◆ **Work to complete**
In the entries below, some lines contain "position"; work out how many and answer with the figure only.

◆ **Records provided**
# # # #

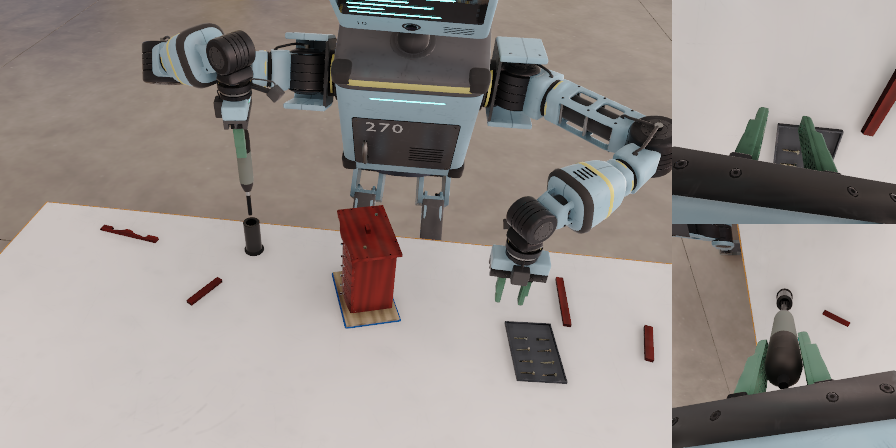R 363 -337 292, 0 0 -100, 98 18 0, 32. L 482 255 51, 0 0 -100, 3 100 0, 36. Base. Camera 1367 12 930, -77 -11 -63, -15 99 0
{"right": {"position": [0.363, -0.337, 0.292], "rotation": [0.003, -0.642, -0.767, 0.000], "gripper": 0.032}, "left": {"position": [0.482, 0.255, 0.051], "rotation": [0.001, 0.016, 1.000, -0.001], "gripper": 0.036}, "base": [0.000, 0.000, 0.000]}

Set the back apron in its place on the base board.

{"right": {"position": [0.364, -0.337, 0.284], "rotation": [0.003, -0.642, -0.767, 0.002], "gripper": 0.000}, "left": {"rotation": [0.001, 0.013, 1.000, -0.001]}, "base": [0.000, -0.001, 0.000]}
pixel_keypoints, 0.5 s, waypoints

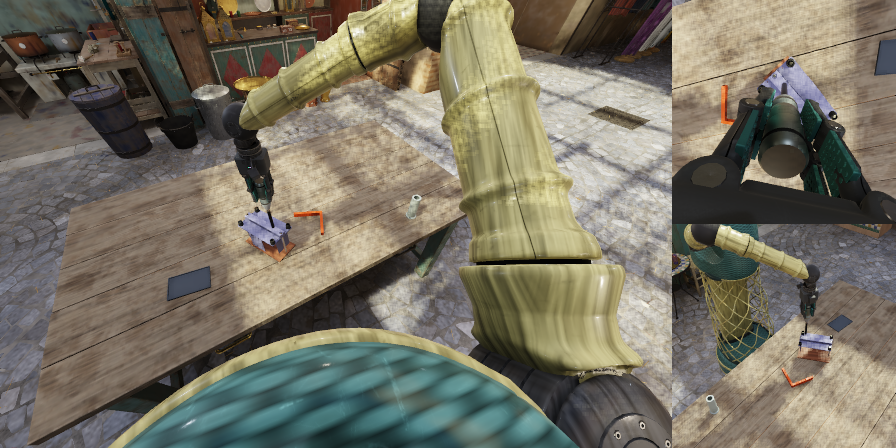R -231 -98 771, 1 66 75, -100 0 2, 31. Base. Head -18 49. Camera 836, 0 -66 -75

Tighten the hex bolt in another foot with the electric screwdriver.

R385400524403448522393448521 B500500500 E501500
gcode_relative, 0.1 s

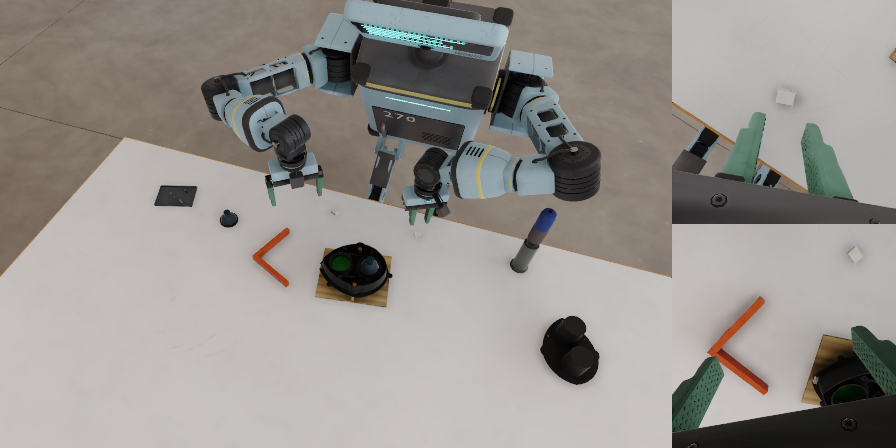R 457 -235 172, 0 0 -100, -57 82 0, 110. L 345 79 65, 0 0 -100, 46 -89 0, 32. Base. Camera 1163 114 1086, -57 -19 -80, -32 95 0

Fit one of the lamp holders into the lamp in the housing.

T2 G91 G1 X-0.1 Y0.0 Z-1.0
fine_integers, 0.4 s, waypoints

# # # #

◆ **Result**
2